Analysis of Herbicide Atrazine and Its Degradation Products in Agricultural Soil by Ultra-Performance Liquid Chromatography‒Mass spectrometry

Herbicide atrazine (ATR) is a pollutant of environmental concern due to acute toxicity, relatively stable nature in environments, Several epidemiological cancer studies concerning ATR and its possible association with carcinogenic effects in humans are being reviewed.1 The acute toxicity of its metabolites such as deethylatrazine (DEA) and deisopropylatrazine (DIA) was found to be twice as that of ATR.2 Their presence in the environment has caused public concerns owing to their toxicity to human health. Therefore, it is important to develop a sensitive and accurate analytical method for detecting ATR residue and its degradation products in the environment.
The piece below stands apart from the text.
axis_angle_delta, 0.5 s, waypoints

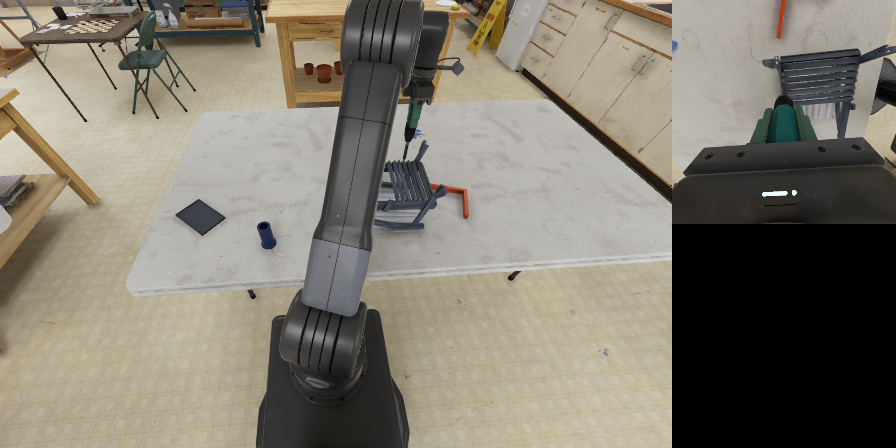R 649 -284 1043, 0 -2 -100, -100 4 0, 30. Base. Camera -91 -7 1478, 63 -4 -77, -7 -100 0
 Chromatography was an effective analytical tool for single residue and multi-residue triazine in the environment.3,4 Currently, gas chromatography (GC) methods5 and high performance liquid chromatography (HPLC)6-8 have been used for the determination of triazines in environment and food samples. However, GC or HPLC is not enough to match the routine analysis of interested trace herbicides in complex matrix due to the lack of high detection sensitivity and high identification certainty. In comparison with GC/HPLC, GC/HPLC–mass spectrometry (GC-MS/HPLC–MS) was more frequently used for multi-residue analysis of triazine in the environment. However, there was relative lack of reports for studying the degradation products of ATR herbicide. 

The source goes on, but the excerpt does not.